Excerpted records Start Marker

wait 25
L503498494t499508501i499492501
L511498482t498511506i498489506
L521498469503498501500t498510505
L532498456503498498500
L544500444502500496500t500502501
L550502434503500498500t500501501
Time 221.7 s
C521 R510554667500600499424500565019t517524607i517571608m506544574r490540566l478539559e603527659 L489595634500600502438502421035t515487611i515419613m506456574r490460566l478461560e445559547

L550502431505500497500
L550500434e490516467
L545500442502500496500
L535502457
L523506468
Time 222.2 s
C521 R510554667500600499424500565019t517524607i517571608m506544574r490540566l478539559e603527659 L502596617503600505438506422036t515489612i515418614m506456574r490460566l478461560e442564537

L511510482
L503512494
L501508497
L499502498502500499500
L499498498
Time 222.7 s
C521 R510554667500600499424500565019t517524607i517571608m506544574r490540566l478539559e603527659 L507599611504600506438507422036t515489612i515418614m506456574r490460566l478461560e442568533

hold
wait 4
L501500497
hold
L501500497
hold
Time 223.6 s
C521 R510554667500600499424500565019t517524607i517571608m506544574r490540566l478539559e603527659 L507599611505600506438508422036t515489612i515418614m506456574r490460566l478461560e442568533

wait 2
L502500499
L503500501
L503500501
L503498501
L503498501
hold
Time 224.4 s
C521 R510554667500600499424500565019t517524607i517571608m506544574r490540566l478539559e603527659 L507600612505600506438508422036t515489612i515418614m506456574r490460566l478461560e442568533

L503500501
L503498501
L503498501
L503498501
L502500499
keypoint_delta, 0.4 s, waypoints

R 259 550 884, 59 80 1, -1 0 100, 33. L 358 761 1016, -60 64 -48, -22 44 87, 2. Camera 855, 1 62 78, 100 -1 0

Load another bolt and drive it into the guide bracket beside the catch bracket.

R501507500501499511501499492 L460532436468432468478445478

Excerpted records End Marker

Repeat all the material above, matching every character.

wait 25
L503498494t499508501i499492501
L511498482t498511506i498489506
L521498469503498501500t498510505
L532498456503498498500
L544500444502500496500t500502501
L550502434503500498500t500501501
Time 221.7 s
C521 R510554667500600499424500565019t517524607i517571608m506544574r490540566l478539559e603527659 L489595634500600502438502421035t515487611i515419613m506456574r490460566l478461560e445559547

L550502431505500497500
L550500434e490516467
L545500442502500496500
L535502457
L523506468
Time 222.2 s
C521 R510554667500600499424500565019t517524607i517571608m506544574r490540566l478539559e603527659 L502596617503600505438506422036t515489612i515418614m506456574r490460566l478461560e442564537

L511510482
L503512494
L501508497
L499502498502500499500
L499498498
Time 222.7 s
C521 R510554667500600499424500565019t517524607i517571608m506544574r490540566l478539559e603527659 L507599611504600506438507422036t515489612i515418614m506456574r490460566l478461560e442568533

hold
wait 4
L501500497
hold
L501500497
hold
Time 223.6 s
C521 R510554667500600499424500565019t517524607i517571608m506544574r490540566l478539559e603527659 L507599611505600506438508422036t515489612i515418614m506456574r490460566l478461560e442568533

wait 2
L502500499
L503500501
L503500501
L503498501
L503498501
hold
Time 224.4 s
C521 R510554667500600499424500565019t517524607i517571608m506544574r490540566l478539559e603527659 L507600612505600506438508422036t515489612i515418614m506456574r490460566l478461560e442568533

L503500501
L503498501
L503498501
L503498501
L502500499
keypoint_delta, 0.4 s, waypoints

R 259 550 884, 59 80 1, -1 0 100, 33. L 358 761 1016, -60 64 -48, -22 44 87, 2. Camera 855, 1 62 78, 100 -1 0

Load another bolt and drive it into the guide bracket beside the catch bracket.

R501507500501499511501499492 L460532436468432468478445478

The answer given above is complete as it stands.